Performance Management Process Best Practices to Live By

Without a solid performance management process, how can your business thrive? Here are some best practices to live by in order to sustain growth.

While employees who leave a company might bite their tongue when they’re walking out the door, the biggest reason many leave is because of management. Even the best performing managers might be doing serious harm to your organization. If you leave your performance management process the way it is, you could be losing great talent through bad practices.

Here are five practices to live by to improve performance management and retain your best employees.

1. Simplify The Feedback Cycle

When you’re trying to make it easier for your customers and your staff to communicate with you, putting up barriers to feedback will frustrate them. If anything, remove barriers where you can. If you put up barriers, people will sooner abandon you than to deal with your hurdles.

If you’re still doing the annual performance review, you’re living behind the times. You need to be able to give and receive feedback more frequently than that. At the end of every major production cycle, there should be a moment of triage afforded to everyone.

Rather than having people try to remember problems that they had, put in place real-time feedback tools. When feedback can come in more often, whether by managers, co-workers, or customers, you’ll work more efficiently. Upset or conflicted staff members will let their frustrations guide their decision making.

Try a software platform that will allow everyone to get immediate feedback. Make calls for constructive criticism often as possible so that you can afford actionable insights. Aggregate your data and you’ll be able to have big-picture conversations about where your company is heading.

Hire someone to create visuals for your data so you can communicate issues more easily.

2. Learn Better Ways To Communicate

On top of dealing with the medium for your feedback, you should also find ways to improve the content of your conversations. Change the way that your managers speak to their employees. Performance shouldn’t be measured in the old-fashioned methods, based on sales and statistics.

You need to build a business model that looks toward growth and expanding your business. If people have lots of great ideas but aren’t quite as good at working with some of your more stick-in-the-mud clients, see if you can foster their ideas.

When you offer frequent feedback to employees, you need to be talking about how employees can see their role in the company. Everyone needs to know the part they play relative to everyone else in order to see how they could grow to feel connected to the day to day activity.

If your employees see the impact that they’re having, they can make decisions that will make their workday better as well as those of everyone around them.

3. Start From the Bottom

If you have a top-down approach to giving and receiving feedback, you’re going to perpetuate that there’s a hierarchy of information. When you reverse your approach, you can assure your staff that you understand that there’s a lot that happens in their world. The people who are in the trenches on a daily basis understand many of the changes that need to happen to make life at work easier.

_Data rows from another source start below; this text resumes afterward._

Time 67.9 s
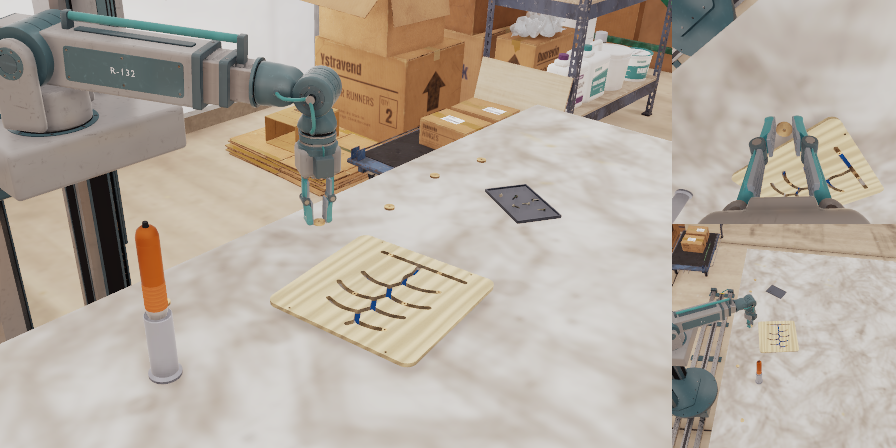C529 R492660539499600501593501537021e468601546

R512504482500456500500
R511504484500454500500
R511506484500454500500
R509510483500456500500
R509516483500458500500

For companies that have all of their basic organizational goals met, it’s necessary for employees to feel empowered to take things on. When they have ownership over their goals as well as where they set them, they will feel more empowered and confident.

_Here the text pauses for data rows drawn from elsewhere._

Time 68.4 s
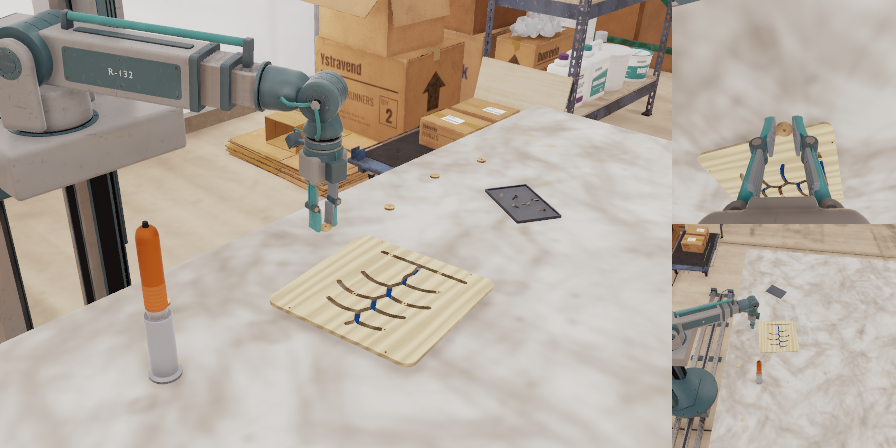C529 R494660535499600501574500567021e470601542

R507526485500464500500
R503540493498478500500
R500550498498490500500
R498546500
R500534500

Over time, they’ll learn how to pivot their goals to align with the larger objectives of the company. Once they feel like they’re an important part of the way that the company works, they’ll commit to making your workplace more efficient.

4. Train Your Managers Right

If you want to improve the performance management process, you need to start by reforming managers, not your staff. Managers need to understand how their role has changed and how they set the tone for employee performance. If your managers are well trained, they’ll be able to motivate employees correctly.

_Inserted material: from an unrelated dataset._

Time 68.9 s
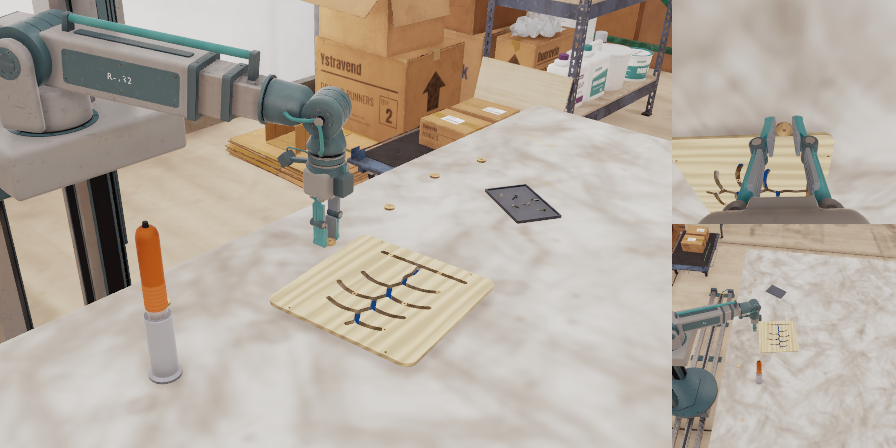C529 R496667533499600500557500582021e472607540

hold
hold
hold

Training and leadership development can help employees recognize their place in your organization. This training should include ways for employees to direct their goals toward what you need as a business. While you should leave room for your employees to “make it their own”, having them working every day to support your goals should be the aim of the process.

Managing performance shouldn’t try to force employees to exactly what you want them to do and to compromise their own interests. It should help them to find a place in your organization.

Managers need to see their role as something akin to a coach, trying to get the best performances out of employees every day. It’s more than checking in with them every year and scolding them for mistakes. There should be a space for day to day support.

5. Reorient Your Culture

Beyond just meeting the most basic business goals, you should be trying to build a strong culture that you don’t have to maintain. Good company culture lives within the bones of an organization. Everyone working at a place will have an intuitive understanding of what their goals should be.

As workplaces are dispersed and more complicated than ever, members of your company might not realize what kind of impact they could have. IF they’re not sitting in your office every day, they might fail to understand how their digital persona or online relationship can affect the workplace.

Make your culture, online and offline, work every day to improve performance. One of the ways to do this is to make it safe for your employees to be more straightforward and honest with one another.

Performance Management Process Can Always Be Tweaked

Even if you optimize your performance management process for today, there will be changes that you need to make for the future. If you don’t take give your employees a place in how you assess their performance, they’re going to leave for a more forgiving and supportive environment.

If you worry that you might be turning off talented applicants, start by figuring out who the hell wants to work for you.